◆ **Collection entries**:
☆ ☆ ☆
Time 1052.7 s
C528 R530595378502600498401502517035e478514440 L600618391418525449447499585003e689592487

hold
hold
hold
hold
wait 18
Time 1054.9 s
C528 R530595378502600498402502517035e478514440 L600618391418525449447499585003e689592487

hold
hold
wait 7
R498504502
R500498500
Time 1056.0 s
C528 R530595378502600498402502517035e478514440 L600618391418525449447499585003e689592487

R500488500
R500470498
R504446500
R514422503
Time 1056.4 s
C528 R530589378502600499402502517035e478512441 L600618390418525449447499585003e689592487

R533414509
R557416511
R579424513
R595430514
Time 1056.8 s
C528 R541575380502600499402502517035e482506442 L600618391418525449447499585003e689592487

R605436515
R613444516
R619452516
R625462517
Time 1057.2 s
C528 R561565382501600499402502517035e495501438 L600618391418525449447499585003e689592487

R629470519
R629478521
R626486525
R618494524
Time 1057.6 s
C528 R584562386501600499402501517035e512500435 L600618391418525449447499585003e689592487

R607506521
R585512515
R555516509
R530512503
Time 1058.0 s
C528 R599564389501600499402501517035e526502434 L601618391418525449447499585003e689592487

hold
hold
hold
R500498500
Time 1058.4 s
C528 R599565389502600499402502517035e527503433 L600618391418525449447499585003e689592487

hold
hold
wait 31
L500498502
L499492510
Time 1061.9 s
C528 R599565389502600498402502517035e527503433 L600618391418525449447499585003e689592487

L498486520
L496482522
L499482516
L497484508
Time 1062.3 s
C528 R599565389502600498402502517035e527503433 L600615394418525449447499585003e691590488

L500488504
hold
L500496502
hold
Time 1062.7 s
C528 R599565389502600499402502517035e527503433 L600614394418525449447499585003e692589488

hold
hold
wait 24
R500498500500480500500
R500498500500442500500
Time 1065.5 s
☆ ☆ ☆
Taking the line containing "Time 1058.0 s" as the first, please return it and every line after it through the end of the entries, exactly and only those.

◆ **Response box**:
Time 1058.0 s
C528 R599564389501600499402501517035e526502434 L601618391418525449447499585003e689592487

hold
hold
hold
R500498500
Time 1058.4 s
C528 R599565389502600499402502517035e527503433 L600618391418525449447499585003e689592487

hold
hold
wait 31
L500498502
L499492510
Time 1061.9 s
C528 R599565389502600498402502517035e527503433 L600618391418525449447499585003e689592487

L498486520
L496482522
L499482516
L497484508
Time 1062.3 s
C528 R599565389502600498402502517035e527503433 L600615394418525449447499585003e691590488

L500488504
hold
L500496502
hold
Time 1062.7 s
C528 R599565389502600499402502517035e527503433 L600614394418525449447499585003e692589488

hold
hold
wait 24
R500498500500480500500
R500498500500442500500
Time 1065.5 s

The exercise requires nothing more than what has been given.